2022-01-14 
Des mesures qui payent pour lutter contre la pollution atmosphérique

•    La pollution aux particules fines, qui touche une majorité de la population mondiale, est responsable de maladies respiratoires et cardiovasculaires, de décès prématurés, associés à un coût pour la société.
•    En s’appuyant sur le cas de Grenoble, une équipe de recherche pluridisciplinaire a construit différents scénarios permettant de diminuer de deux tiers la mortalité attribuable aux particules fines à l’échelle de l’agglomération, et a démontré que les bénéfices obtenus dépassent les coûts des mesures à mettre en place.


Diminuer de deux tiers la mortalité attribuable aux particules fines à l’échelle d’une agglomération peut se faire pour un coût bien inférieur aux bénéfices sociétaux et économiques. C’est ce que vient de démontrer une équipe pluridisciplinaire du CNRS, de l’Inserm, d’INRAE, de l’Université Grenoble Alpes (UGA) et d’Atmo Auvergne-Rhône-Alpes. L’étude identifie des politiques publiques concrètes pour atteindre un objectif sanitaire fixé par les élus, ainsi que les co-bénéfices attendus. Ces résultats sont publiés par Environment International le 15 janvier 2022.
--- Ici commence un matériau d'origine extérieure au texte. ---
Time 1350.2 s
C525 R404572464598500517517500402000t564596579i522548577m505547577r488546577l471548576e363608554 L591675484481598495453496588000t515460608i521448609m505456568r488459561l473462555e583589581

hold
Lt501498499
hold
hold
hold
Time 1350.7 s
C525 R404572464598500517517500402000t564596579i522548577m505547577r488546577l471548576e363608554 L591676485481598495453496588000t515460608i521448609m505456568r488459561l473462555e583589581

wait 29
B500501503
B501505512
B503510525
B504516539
Chaque année en France, la pollution aux particules fines (celles ayant un diamètre inférieur à 2,5 microns1) entraîne la mort prématurée d’environ 40 000 personnes. Le coût associé est estimé à 100 milliards d’euros annuels2. Or, les politiques publiques de lutte contre la pollution atmosphérique sont généralement mises en place sans évaluer au préalable leur futur impact sanitaire ou économique.
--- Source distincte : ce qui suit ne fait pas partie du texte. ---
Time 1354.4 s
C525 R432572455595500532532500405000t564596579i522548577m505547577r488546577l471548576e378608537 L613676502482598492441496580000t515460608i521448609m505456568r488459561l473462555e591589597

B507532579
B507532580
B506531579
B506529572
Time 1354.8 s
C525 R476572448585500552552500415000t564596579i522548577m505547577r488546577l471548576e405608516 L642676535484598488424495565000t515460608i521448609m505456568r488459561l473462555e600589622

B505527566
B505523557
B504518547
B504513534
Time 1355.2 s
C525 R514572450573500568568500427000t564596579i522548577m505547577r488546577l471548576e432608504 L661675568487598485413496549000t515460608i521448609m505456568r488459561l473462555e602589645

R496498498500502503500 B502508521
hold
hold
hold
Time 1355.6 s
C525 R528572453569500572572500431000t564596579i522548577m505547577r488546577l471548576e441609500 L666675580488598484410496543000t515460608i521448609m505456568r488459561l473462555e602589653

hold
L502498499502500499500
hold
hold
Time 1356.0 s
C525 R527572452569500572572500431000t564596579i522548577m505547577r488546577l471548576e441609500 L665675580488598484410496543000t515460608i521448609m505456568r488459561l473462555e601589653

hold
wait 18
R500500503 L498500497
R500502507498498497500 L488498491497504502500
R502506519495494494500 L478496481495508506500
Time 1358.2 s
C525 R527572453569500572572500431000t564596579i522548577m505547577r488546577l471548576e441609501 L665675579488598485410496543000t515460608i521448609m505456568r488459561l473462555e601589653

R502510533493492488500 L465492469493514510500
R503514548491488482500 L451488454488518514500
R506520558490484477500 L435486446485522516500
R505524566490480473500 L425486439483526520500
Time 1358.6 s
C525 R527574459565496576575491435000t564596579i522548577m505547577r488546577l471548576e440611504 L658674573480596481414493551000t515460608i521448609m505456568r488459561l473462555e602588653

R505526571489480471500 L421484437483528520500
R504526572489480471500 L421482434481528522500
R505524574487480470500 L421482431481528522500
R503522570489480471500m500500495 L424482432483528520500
Le projet MobilAir comble cette lacune en identifiant des mesures concrètes qui permettraient de répondre aux objectifs sanitaires fixés par les décideurs de l’agglomération grenobloise. À savoir : une réduction de 67 % du taux de mortalité associé aux particules fines entre 2016 et 2030. Plusieurs pistes ont ainsi fait l’objet d’une analyse coûts-bénéfices dans le cadre d‘une collaboration entre le Laboratoire d'économie appliquée de Grenoble (CNRS/INRAE/UGA), l’Institut pour l'avancée des biosciences (Inserm/CNRS/UGA), le Centre d'économie et de sociologie appliquées à l’agriculture et aux espaces ruraux (AgroSup Dijon/INRAE) et Atmo Auvergne-Rhône-Alpes.